While the model can reconstruct the experts’ accuracy rather well, the implied probabilities for future events are not useful and the posterior looks way off what I would expect given the model.
This is a working minimum example:
# Imports
import matplotlib.pyplot as plt
import numpy as np
import pandas as pd
import pymc3 as pm
import seaborn as sns
# Experts and Events
n_train_events = 10
n_test_events = 2
n_events = n_train_events + n_test_events
event_outcomes = np.random.binomial(1, 0.5, n_events)
n_experts = 10
n_observations = n_events * n_experts
# use a Beta (2,2)
expert_accuracy = np.random.beta(2, 2, n_experts)
# Dummy Dataset
expert_event_df = pd.DataFrame(columns=['expert_id', 'event_id', 'expert_pred', 'true_outcome'],
index=np.arange(n_observations))
i = 0
for event_idx in range(n_events):
event_outcome = event_outcomes[event_idx]
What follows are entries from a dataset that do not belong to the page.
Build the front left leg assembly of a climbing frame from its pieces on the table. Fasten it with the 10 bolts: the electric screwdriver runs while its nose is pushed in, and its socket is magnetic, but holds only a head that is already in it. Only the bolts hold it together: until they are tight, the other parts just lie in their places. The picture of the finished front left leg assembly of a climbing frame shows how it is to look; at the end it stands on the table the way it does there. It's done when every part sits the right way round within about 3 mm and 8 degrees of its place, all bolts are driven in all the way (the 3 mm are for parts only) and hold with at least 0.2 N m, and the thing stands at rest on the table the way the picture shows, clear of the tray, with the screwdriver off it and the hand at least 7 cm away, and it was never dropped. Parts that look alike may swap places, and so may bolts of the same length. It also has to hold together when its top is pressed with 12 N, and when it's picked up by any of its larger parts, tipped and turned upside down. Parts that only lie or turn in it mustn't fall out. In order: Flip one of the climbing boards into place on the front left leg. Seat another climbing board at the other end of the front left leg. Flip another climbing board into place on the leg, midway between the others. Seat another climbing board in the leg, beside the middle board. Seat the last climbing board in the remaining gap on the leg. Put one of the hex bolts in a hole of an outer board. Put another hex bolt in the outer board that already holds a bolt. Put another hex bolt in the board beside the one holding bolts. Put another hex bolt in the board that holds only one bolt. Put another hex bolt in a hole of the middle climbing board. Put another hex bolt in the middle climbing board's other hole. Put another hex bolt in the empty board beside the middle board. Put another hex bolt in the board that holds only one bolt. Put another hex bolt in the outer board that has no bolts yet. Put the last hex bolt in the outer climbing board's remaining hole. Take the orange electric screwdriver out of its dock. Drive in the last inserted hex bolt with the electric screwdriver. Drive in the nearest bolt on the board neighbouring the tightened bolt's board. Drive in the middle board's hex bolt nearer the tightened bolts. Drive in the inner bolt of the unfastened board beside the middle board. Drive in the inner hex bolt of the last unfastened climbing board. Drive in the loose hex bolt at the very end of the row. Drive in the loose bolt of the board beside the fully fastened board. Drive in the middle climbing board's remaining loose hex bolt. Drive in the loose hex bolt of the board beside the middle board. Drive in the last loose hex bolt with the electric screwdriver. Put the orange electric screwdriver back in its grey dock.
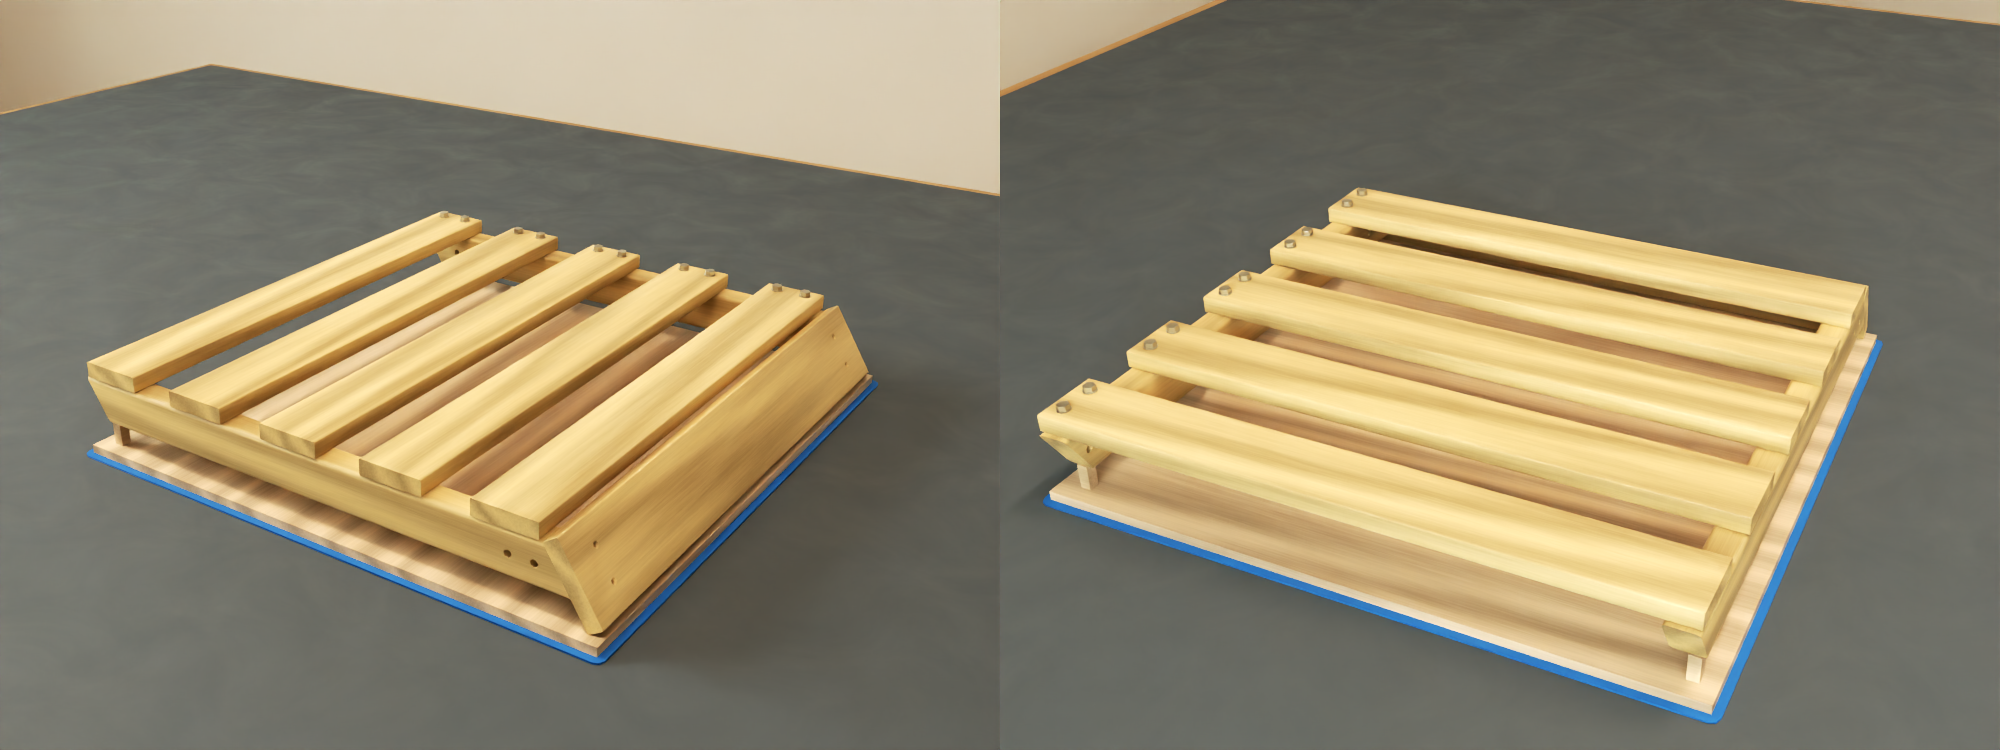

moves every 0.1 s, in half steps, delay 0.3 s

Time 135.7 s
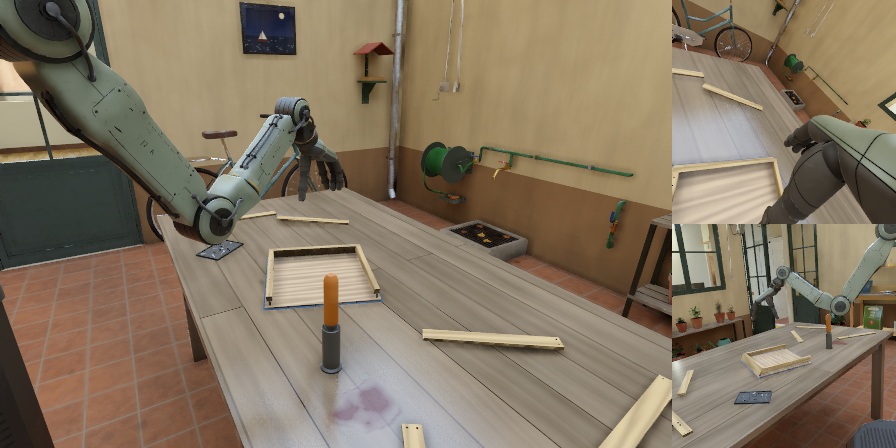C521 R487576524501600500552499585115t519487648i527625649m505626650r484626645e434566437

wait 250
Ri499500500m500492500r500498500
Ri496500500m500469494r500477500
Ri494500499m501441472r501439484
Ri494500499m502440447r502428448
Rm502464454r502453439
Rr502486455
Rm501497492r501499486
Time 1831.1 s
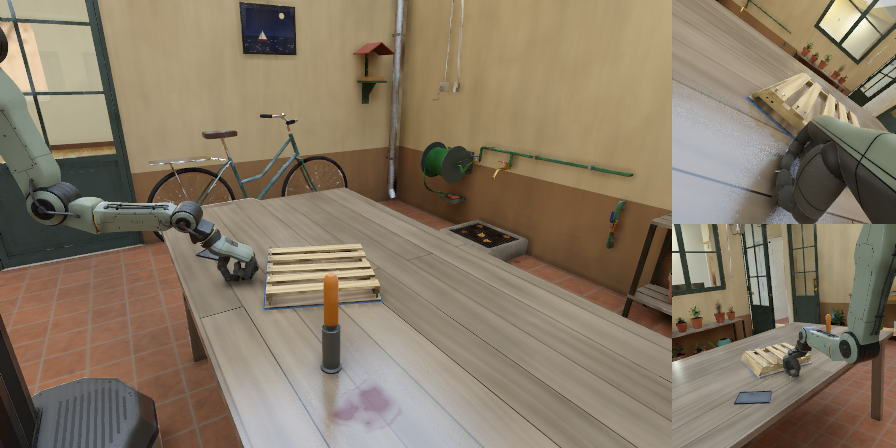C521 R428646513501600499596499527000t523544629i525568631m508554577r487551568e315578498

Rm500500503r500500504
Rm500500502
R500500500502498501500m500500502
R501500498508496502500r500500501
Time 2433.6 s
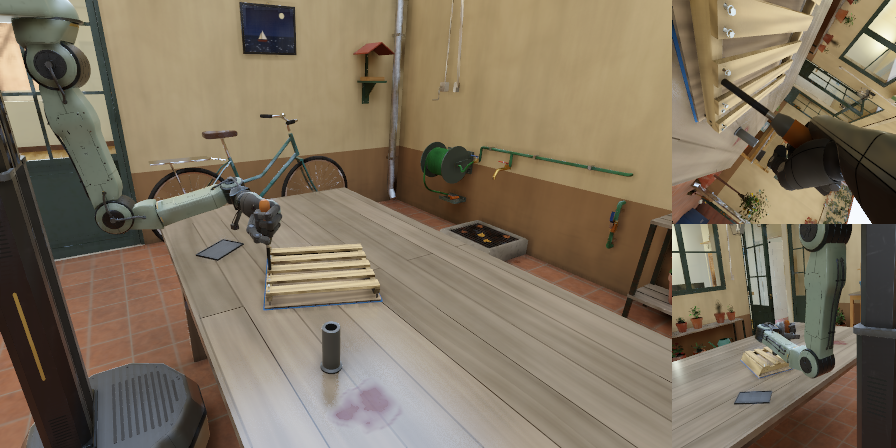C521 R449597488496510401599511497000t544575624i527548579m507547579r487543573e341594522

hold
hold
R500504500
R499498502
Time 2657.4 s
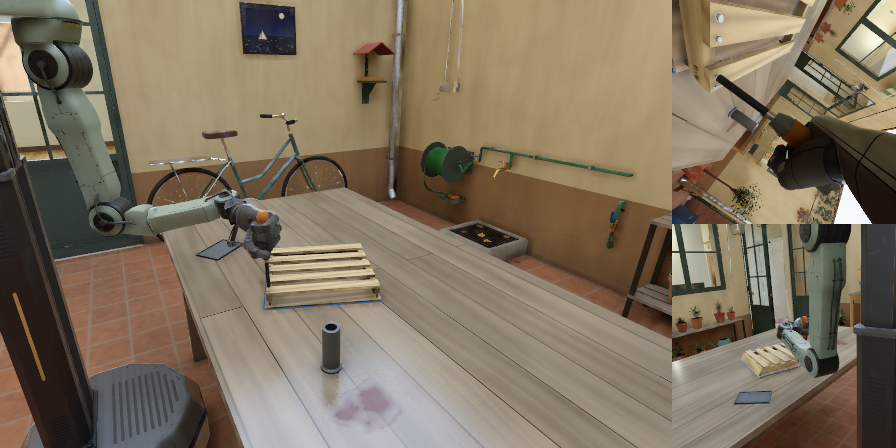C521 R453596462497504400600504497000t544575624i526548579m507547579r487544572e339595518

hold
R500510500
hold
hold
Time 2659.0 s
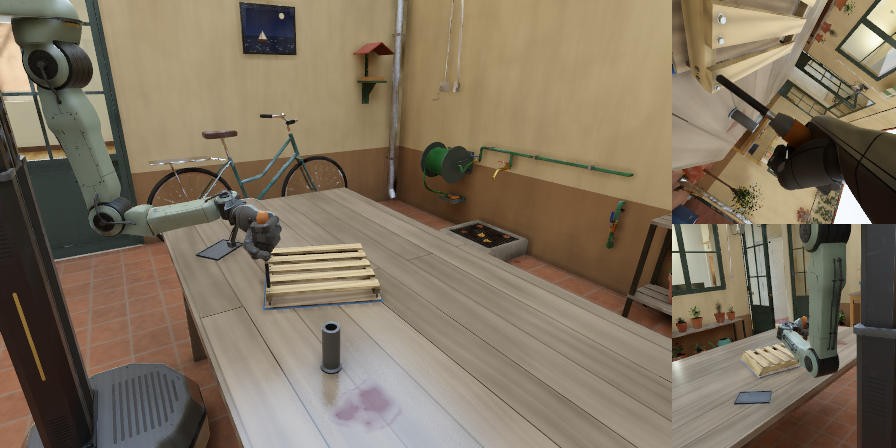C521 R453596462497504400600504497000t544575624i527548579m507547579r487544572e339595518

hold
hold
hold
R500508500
correct_pred = np.random.binomial(1, expert_accuracy)
random_guess = np.random.binomial(1, 0.5 * np.ones(n_experts))
event_pred = correct_pred * event_outcome + \
(1 - correct_pred) * random_guess
idx_slice = expert_event_df.index.isin(expert_event_df.index[i:i+n_experts])
expert_event_df.loc[idx_slice, 'expert_id'] = np.arange(n_experts)
expert_event_df.loc[idx_slice, 'event_id'] = event_idx
expert_event_df.loc[idx_slice, 'expert_pred'] = event_pred
expert_event_df.loc[idx_slice, 'true_outcome'] = event_outcome
i+= n_experts
# PyMC3 Model
expert_lookup = expert_event_df['expert_id'].astype(int).values
event_lookup = expert_event_df['event_id'].astype(int).values
observed_pred = expert_event_df['expert_pred'].values
# Test Event Outcomes are masked so that they are sampled
obs_outcomes = event_outcomes.copy()
obs_outcomes[-n_test_events:] = -1
masked_data = np.ma.masked_array(obs_outcomes, obs_outcomes == -1, fill_value=-1)
with pm.Model() as model:
pm_expert_accuracy = pm.Beta('pm_expert_accuracy',
alpha=1.0, beta=1.0,
shape=n_experts)
pm_event_prob = pm.Beta('pm_event_prob',
alpha=1.0, beta=1.0,
shape=n_events)
pm_event_outcome = pm.Bernoulli('pm_event_outcome',
p=pm_event_prob,
shape=n_events,
observed=masked_data)
broadcast_expert_accuracy = pm_expert_accuracy[expert_lookup]
broadcast_true_outcome = pm_event_outcome[event_lookup]
pm_expert_pred = pm.Deterministic('pm_expert_pred',
broadcast_expert_accuracy * (broadcast_true_outcome - 0.5) + 0.5)
expert_predictions = pm.Bernoulli('expert_predictions',
p=pm_expert_pred,
shape=n_observations,
observed=observed_pred)
# Sampling
with model:
trace = pm.sample(10000)
burned_trace = trace[1000:]
The problem is now with the posterior samples for pm_event_outcome_missing, so for the events whose outcomes I have masked. Even if I modify the dataset in a way that the experts’ estimates for the two events are completely random, the posterior distribution is always almost singular around 0 or 1.
Is there any obvious thing I am missing? Any advice on how to achieve a model which is better at reflecting uncertainty?
Thank you very much and kind regards.